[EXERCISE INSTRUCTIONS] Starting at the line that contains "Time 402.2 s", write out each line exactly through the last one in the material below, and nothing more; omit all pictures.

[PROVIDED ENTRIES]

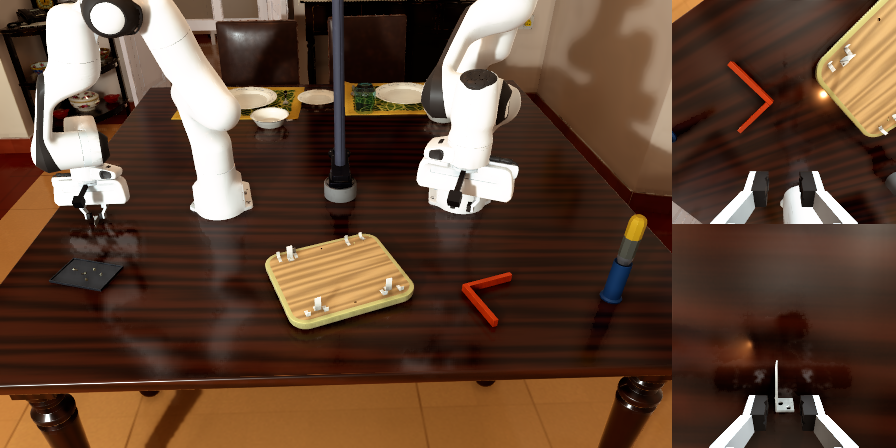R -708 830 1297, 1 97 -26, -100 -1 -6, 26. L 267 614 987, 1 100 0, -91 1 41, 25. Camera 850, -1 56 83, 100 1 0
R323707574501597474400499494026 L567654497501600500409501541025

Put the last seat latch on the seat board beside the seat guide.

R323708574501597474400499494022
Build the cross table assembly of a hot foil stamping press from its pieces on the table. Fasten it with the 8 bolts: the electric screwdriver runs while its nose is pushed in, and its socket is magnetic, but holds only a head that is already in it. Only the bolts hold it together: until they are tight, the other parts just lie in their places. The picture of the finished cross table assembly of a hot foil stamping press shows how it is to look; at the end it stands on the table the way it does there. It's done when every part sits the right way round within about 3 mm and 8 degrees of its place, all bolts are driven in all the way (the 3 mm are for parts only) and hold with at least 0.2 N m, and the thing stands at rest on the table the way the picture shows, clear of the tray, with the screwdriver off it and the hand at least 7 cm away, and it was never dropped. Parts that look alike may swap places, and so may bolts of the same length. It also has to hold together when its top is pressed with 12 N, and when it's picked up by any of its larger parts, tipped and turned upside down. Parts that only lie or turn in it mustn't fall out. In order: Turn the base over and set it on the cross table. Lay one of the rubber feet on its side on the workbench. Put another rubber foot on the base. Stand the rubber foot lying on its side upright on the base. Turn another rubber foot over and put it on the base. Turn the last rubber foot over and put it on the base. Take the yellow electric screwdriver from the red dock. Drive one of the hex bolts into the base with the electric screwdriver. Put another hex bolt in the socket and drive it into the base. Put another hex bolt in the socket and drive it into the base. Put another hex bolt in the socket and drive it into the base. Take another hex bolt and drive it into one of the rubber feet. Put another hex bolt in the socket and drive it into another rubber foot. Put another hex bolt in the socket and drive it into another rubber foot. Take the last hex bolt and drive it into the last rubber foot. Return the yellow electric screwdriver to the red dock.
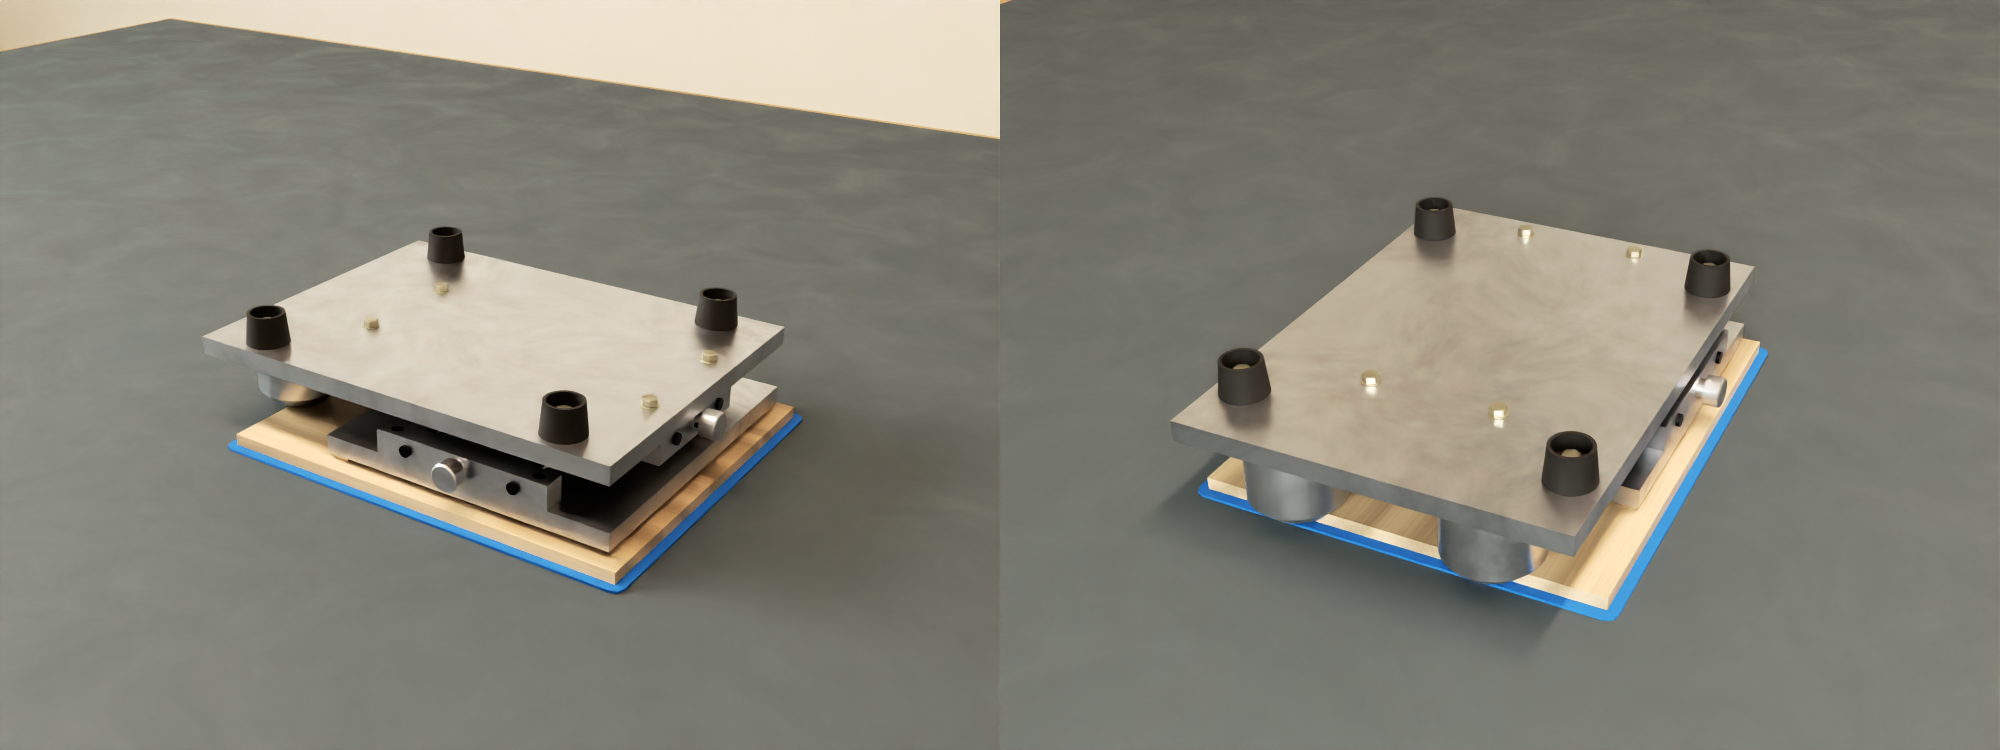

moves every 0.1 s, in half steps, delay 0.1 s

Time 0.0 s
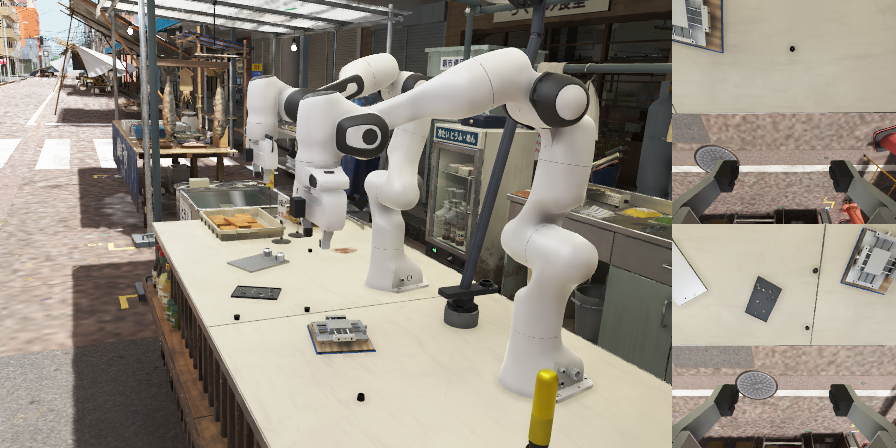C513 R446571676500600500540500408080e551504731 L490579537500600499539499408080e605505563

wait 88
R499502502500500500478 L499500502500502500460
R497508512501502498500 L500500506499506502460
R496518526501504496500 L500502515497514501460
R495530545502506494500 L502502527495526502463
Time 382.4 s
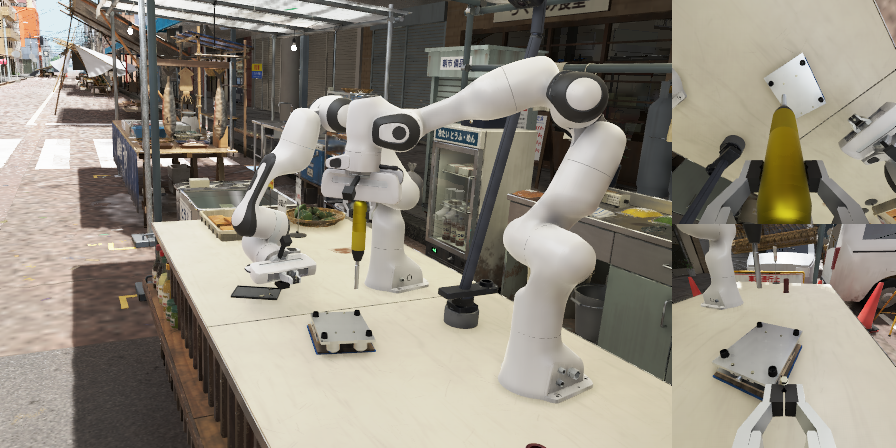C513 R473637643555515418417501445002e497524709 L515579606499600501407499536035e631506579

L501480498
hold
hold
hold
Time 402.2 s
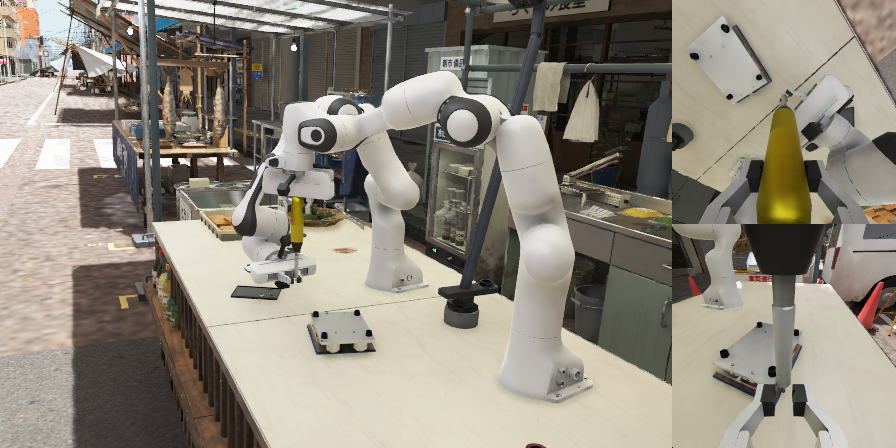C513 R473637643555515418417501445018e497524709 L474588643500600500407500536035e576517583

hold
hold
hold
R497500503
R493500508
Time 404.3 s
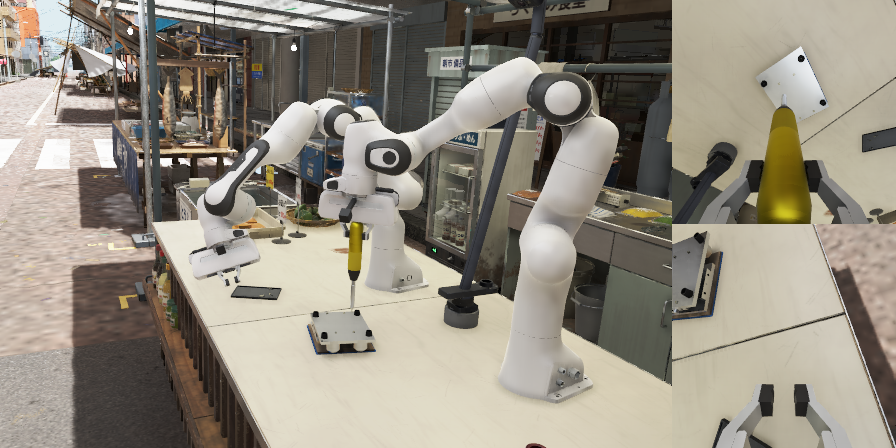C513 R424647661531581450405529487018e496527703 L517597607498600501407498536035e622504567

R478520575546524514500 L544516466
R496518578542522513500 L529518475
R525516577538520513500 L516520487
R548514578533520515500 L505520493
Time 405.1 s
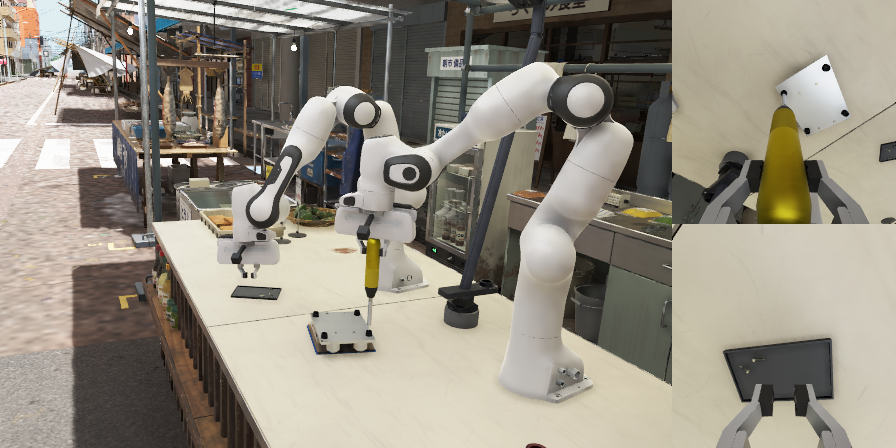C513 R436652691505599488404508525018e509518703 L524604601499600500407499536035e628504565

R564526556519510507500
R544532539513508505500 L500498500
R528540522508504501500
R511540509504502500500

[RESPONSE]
Time 402.2 s
C513 R473637643555515418417501445018e497524709 L474588643500600500407500536035e576517583

hold
hold
hold
R497500503
R493500508
Time 404.3 s
C513 R424647661531581450405529487018e496527703 L517597607498600501407498536035e622504567

R478520575546524514500 L544516466
R496518578542522513500 L529518475
R525516577538520513500 L516520487
R548514578533520515500 L505520493
Time 405.1 s
C513 R436652691505599488404508525018e509518703 L524604601499600500407499536035e628504565

R564526556519510507500
R544532539513508505500 L500498500
R528540522508504501500
R511540509504502500500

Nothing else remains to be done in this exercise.